Us > Troops Bring Food, Medicine to New OrleansNational Guard Troops Bring Food, Medicine to New Orleans; Thousands More Still Awaiting Aid

Terri Dorsey, 10, and Imari Clark, 1, reacts after as a family member is treated for heat exhaustion where they have been waiting for days to be evacuated from the convention center in New Orleans, La., Friday, Sept. 2, 2005. (AP Photo/Eric Gay) | With the National Guard finally arriving in force, bone-tired hurricane refugees began being evacuated by the thousands. Still, thousands more remained behind, awaiting rescue from the destroyed city.
Thousands from the Superdome were taken to Texas on air-conditioned buses, but early Saturday the operation was halted with 2,000 still to be evacuated.
Two of the city's most troubled hospitals were evacuated late Friday after desperate doctors spent days making tough choices about which patients got dwindling supplies of food, water and medicines.
At noon Friday, almost five days after Hurricane Katrina made landfall, a National Guard convoy packed with food, water and medicine finally rolled through axle-deep floodwaters into what remained of New Orleans.
A crowd of nearly 20,000 stood outside the New Orleans Convention Center as at least three dozen camouflage-green troop vehicles and supply trucks arrived along with the air-conditioned buses. President Bush also took an aerial tour of the city and answered complaints about a sluggish government response by saying, "We're going to make it right."
Watching the caravan, Leschia Radford sang the praises of a higher power, while Nellie Washington demanded to know what the holdup had been.
"Lord, I thank you for getting us out of here!" Radford shrieked.
The 70-year-old Washington, a rag shielding her from the searing heat and a cart holding her only belongings, asked: "What took you so long? I'm extremely happy, but I cannot let it be at that. They did not take the lead to do this. They had to be pushed to do it."
In what looked like a scene from a Third World country, some outside the convention center threw their arms heavenward and others hollered profanities as the trucks and hundreds of soldiers arrived in the punishing midday heat.
"They should have been here days ago," said 46-year-old Michael Levy, whose words were echoed by those around him yelling, "Hell, yeah!"
The soldiers' arrival-in-force came amid angry complaints from local officials that the federal government had bungled the relief effort and let people die in the streets for lack of food, water or medicine.
"The people of our city are holding on by a thread," Mayor Ray Nagin warned in a statement to CNN. "Time has run out. Can we survive another night? And who can we depend on? Only God knows."
The president took a land and air tour of hard-hit areas of Louisiana, Mississippi and Alabama, and admitted of the relief effort: "The results are not enough." Congress passed a $10.5 billion disaster aid package, and Bush quickly signed the measure.
Friday didn't start out like there would be any hope for recovery. A thunderous explosion before daybreak and scattered downtown building fires only confirmed the sense that New Orleans was a city in collapse.
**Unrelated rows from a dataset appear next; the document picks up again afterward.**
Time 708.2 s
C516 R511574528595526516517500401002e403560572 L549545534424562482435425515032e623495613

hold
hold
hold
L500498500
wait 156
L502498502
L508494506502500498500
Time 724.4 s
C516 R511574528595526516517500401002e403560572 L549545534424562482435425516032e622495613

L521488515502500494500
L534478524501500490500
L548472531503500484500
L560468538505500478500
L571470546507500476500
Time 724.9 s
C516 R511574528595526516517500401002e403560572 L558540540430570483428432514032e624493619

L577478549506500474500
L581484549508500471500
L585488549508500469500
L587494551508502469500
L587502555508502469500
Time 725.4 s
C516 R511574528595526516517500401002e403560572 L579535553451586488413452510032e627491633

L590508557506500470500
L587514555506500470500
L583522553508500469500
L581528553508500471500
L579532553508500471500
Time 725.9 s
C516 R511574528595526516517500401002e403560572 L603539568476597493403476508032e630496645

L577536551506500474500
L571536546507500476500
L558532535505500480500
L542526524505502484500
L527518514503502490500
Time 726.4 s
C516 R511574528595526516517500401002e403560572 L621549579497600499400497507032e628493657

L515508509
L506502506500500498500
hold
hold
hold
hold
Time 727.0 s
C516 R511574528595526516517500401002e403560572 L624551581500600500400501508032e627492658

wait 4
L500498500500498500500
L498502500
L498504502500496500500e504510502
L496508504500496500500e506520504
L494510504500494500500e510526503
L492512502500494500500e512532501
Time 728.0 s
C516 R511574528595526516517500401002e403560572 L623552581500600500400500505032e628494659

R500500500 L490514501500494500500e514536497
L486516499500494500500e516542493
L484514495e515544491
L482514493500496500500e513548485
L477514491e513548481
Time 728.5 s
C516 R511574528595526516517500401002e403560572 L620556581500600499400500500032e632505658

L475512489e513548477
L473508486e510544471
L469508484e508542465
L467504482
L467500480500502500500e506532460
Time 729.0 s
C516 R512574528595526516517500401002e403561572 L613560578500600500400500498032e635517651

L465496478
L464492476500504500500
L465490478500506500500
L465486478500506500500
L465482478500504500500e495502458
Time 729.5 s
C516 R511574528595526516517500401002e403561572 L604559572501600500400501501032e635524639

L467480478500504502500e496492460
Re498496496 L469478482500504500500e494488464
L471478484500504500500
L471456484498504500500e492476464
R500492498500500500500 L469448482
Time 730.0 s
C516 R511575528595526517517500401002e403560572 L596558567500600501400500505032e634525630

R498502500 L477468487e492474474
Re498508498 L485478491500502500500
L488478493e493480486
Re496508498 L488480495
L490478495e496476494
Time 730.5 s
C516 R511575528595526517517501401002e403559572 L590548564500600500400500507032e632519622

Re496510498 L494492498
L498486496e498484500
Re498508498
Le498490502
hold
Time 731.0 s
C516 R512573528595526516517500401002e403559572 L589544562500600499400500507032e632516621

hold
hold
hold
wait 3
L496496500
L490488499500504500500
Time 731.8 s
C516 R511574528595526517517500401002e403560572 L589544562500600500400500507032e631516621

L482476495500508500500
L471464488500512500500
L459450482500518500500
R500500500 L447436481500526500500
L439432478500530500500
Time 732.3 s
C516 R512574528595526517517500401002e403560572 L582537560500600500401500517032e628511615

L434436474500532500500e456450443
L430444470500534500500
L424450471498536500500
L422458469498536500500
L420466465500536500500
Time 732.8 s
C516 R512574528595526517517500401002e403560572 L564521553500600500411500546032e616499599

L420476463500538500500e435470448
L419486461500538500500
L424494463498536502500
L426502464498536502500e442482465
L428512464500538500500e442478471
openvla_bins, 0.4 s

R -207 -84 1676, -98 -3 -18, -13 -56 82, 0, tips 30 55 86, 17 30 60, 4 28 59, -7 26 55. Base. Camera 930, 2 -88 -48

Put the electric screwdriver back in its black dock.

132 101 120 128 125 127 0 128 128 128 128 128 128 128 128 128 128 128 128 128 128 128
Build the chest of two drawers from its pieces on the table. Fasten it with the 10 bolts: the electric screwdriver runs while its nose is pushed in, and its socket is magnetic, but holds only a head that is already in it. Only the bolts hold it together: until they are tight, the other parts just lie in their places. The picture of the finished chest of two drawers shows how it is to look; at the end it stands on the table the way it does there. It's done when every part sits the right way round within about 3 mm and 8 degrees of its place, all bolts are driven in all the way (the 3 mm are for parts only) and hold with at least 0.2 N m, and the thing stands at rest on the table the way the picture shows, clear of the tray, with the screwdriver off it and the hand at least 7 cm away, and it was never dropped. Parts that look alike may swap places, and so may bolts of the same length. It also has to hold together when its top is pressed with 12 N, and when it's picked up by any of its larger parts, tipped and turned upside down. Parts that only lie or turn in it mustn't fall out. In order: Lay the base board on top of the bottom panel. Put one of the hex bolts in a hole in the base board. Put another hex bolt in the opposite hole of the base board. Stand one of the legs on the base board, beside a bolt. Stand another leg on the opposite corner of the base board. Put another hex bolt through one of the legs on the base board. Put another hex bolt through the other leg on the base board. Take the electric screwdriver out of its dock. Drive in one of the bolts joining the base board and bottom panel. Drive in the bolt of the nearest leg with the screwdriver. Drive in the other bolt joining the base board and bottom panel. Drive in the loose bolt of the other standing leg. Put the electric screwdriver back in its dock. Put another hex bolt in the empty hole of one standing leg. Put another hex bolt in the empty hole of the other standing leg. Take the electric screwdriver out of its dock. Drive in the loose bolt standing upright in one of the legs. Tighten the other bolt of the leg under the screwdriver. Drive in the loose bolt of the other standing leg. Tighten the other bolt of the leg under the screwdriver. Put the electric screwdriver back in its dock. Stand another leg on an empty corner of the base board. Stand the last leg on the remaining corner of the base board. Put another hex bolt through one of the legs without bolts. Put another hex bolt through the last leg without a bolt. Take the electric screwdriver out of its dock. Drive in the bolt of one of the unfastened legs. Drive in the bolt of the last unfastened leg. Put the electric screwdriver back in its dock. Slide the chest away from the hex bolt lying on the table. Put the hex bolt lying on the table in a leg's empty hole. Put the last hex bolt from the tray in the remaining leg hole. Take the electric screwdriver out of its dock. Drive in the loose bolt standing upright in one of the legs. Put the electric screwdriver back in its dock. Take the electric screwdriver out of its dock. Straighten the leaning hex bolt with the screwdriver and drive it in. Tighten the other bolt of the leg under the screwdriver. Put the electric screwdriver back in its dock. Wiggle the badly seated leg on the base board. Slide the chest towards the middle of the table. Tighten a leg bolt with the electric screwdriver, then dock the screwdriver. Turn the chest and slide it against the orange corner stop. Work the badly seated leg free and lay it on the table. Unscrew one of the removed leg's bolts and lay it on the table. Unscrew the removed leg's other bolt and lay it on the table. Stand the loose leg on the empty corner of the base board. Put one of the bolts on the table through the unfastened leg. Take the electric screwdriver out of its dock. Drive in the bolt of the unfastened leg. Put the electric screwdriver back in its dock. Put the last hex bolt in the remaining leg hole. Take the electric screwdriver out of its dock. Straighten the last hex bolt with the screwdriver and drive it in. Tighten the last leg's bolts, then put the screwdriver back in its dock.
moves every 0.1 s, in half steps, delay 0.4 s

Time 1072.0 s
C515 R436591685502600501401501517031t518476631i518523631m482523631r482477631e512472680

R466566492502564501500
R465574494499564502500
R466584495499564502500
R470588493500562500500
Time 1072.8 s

Then, the supplies and troops arrived. Flatbed trucks carried huge crates, pallets and bags of relief supplies, including Meals Ready to Eat. Soldiers sat in the backs of open-top trucks, their rifles pointing skyward.
Gov. Kathleen Blanco said the military presence helped calm a jittery city.
"We are seeing a show of force. It's putting confidence back in our hearts and in the minds of our people," Blanco said. "We're going to make it through."
Guard members carrying rifles also arrived at the Louisiana Superdome, where bedraggled people many of them trapped there since the weekend stretched around the perimeter of the building. Lt. Gen. Steven Blum, commander of the National Guard, said 7,000 Guard members would be in the city by Saturday.
All the victims were supposed to have been evacuated by dawn Saturday, but shortly after midnight, the buses stopped rolling without explanation. The 2,000 people still in the stadium could be there until Sunday, according to the Texas Air National Guard. They had hoped to evacuate the last of the crowd before dawn Saturday.
Within minutes of the soldiers' arrival at the convention center, they set up six food and water lines. The crowd was for the most part orderly and grateful.
Diane Sylvester, 49, was the first person through the line. "Something is better than nothing," she said of her two bottles of water and pork rib meal. "I feel great to see the military here. I know I'm saved."
With Houston's Astrodome already full with 15,000 storm refugees, that city opened two more centers to accommodate an additional 10,000. Dallas and San Antonio also had agreed to take refugees.
One group of Katrina's victims lurched from one tragedy to another: A bus carrying evacuees from the Superdome overturned on a Louisiana highway, killing at least one person and injuring many others.
At the broken levee along Lake Pontchartrain that swamped nearly 80 percent of New Orleans, helicopters dropped 3,000-pound sandbags into the breach and pilings were being pounded into place to seal off the waters. Engineers also were developing a plan to create new breaches in the levees so that a combination of gravity and pumping and would drain the water out of the city, a process that could take weeks.
Associated Press reporters Kevin McGill, Allen G. Breed, Brett Martel and Mary Foster contributed to this report.